Watching the Cavs pull out a one-game victory over Orlando last night after a quick inbound and very long three-point bucket from Lebron James with exactly one second left on the clock, I couldn’t help but be inspired by the king’s heroism. Six years out of high school, James is easily the most decorated (and deserving) power player in the NBA. These last-second miracles aren’t uncommon with James, but, as any coach will tell you, there is no I in team, and one guy can’t do everything.
This is certainly analogous to the state of our region’s economic development. While we Clevelanders are gung-ho about our sports teams (I live and breathe the Tribe, for example), our love affair with our region and its business production has languished of late, and cynicism about jobs and upward mobility has set in, becoming the first resort in our thought process about the local economy.
This mindset is so bad that, when some bad business news occurs locally, many people will just say, “it’s this damn economy” before they even think about the factors that led to the bad news, be they lack of innovation, wasteful hiring, over-regulation, high taxes, or, more generally, a lack of collective focus on the industries at which we in northeast Ohio truly excel–biotech, materials engineering, energy, and, yes, transportation.
Yet it’s not all doom and gloom. My firm, Best Technology Strategy LLC, has been in business for three years now, and each consecutive year has been one of growth over the preceding year. We help our clients to execute an I.T. strategy that saves them money, makes them more efficient, and helps them to grow, even in these “lean times”. Part of why we’re successful is this: we consider the underpinning tactics when managing an I.T. organization. We don’t respond with the usual solutions to an I.T. problem (it’s too expensive to spend money so maybe the problem will just go away; let’s just hire a new full-timer to deal with it; etc.). Instead, we apply a business rationality that seems to have disappeared from the decision-making process of our larger industries.
In other words, while the big companies visit bankruptcy court, looking for a last-second three-point ball to bail them out, our firm is on the streets, being the hero.
It’s with this in mind that I survey the great accomplishments of Cleveland firms over the years. Bridgestone and Goodyear, the magnate firms of Rubber City, where Lebron James was born and raised. PolyOne, in Avon on the west side of Cleveland, a poly-materials manufacturer. Moen, the famous faucet company. Sherwin Williams, the paint company with a unique in-house retail distribution model. Progressive Insurance, one of the largest vehicle insurers in the world. Eaton Corporation, a large supplier of industrial manufactured goods for a host of industries. The Cleveland Clinic, the most sought-after research hospital system on the planet. MTD in Valley City outside of Cleveland, maker of domestically-manufactured lawn mowers and tree equipment. UTU, the largest rail transportation union in North America. The football-helmet maker Riddell, headquartered along with Best Technology right here in Elyria, west of town. NASA Glenn Research Center, which is providing the core technologies for our next trips to the moon and ultimately Mars. I could go on and on about the great industries of northeast Ohio that contribute to the 160 billion dollar local economic pie.

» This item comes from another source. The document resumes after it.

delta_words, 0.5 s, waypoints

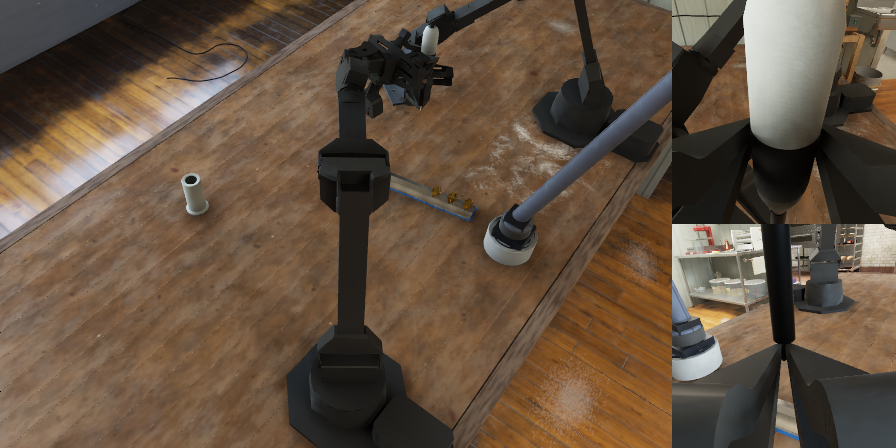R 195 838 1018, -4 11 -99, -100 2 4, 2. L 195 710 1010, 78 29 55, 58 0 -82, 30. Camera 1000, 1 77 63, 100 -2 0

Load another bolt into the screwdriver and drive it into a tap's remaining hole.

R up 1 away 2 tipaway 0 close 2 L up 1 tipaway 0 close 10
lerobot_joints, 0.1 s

There’s not a company mentioned in the preceding paragraph that hasn’t face some level of advertisity in the last two years or so. What has saddened me isn’t the downturn, though. It’s the way Clevelanders think and talk about it. When out of towners move to Cleveland, locals meeting them for the first time often ask, “why in the world would you move HERE?” Talk about prideless self-effacement. I just want to grab these nay-sayers, many of whom were born and raised in Northeast Ohio, and say, “dude, have you seen Detroit lately?”

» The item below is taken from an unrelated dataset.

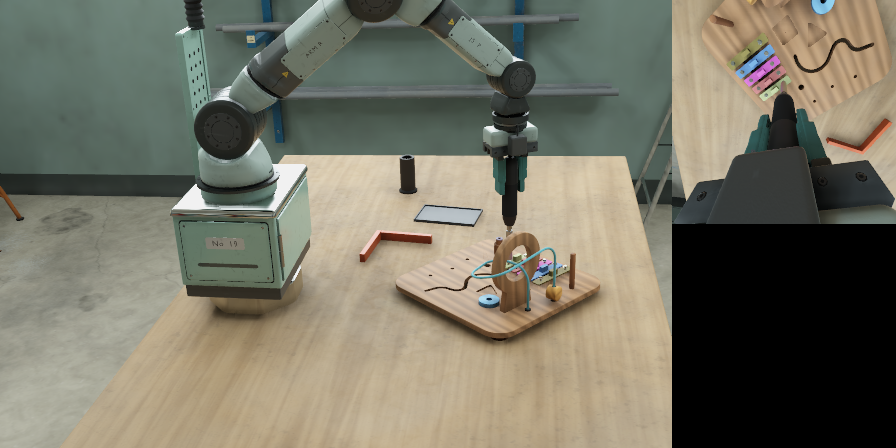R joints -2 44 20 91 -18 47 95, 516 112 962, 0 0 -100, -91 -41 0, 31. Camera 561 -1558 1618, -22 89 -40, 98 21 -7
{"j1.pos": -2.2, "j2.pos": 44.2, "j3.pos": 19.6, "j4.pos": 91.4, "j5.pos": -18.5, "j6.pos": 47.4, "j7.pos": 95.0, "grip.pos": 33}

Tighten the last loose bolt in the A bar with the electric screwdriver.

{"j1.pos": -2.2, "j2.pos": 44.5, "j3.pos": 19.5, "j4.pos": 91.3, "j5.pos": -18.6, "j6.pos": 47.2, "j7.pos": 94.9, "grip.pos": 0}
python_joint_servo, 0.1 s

Trust me, I was born in Detroit and can truthully confess that I grew up on the wrong side of the tracks, and Cleveland is no Detroit.

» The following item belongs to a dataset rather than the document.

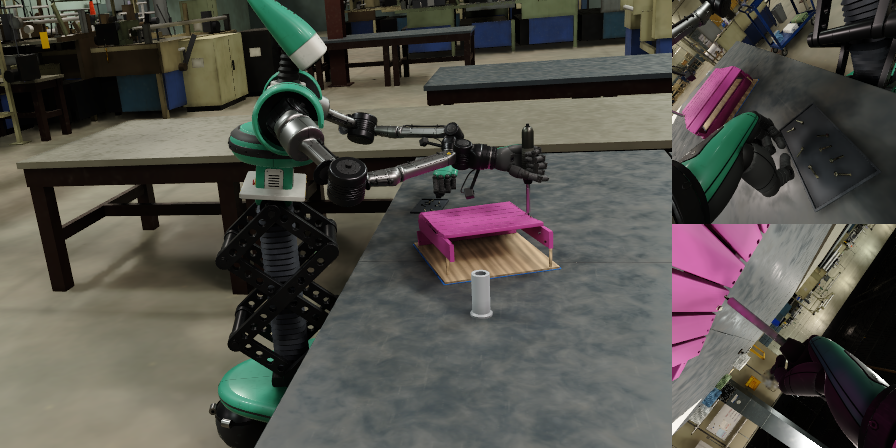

Cleveland is a fantastic place to live and work, for a multitude of reasons. Despite the fact that we don’t have an NHL hockey team, we do have three incredible pro franchises with great home facilities. Despite the fact that we don’t have Mt. Rushmore, we do have a lovely national forest and more parklands than any other large metro area (there are three large metroparks suitable for jogging and picnics within five minutes of my house, even). And while we don’t have Harvard or Cornell or Stanford, we do have that old-fashioned rustbelt grit that can turn a high school dropout into a successful high-tech business owner and published author.
This is a great city, and we exist at a pivotal time in our history. Sure that’s easy to say. It’s always a pivotal time, right? Well, no. The decisions we make today will shape virgin industries like fuel-cell power for the next century. And we don’t need to be Mo Williams or Z waiting for the hero to sink the last-second threeball, to be the hero.
No, we can be the heros ourselves, every day, right now. Great ideas come out of adversity, and no one ever became a hero when times were fantastic.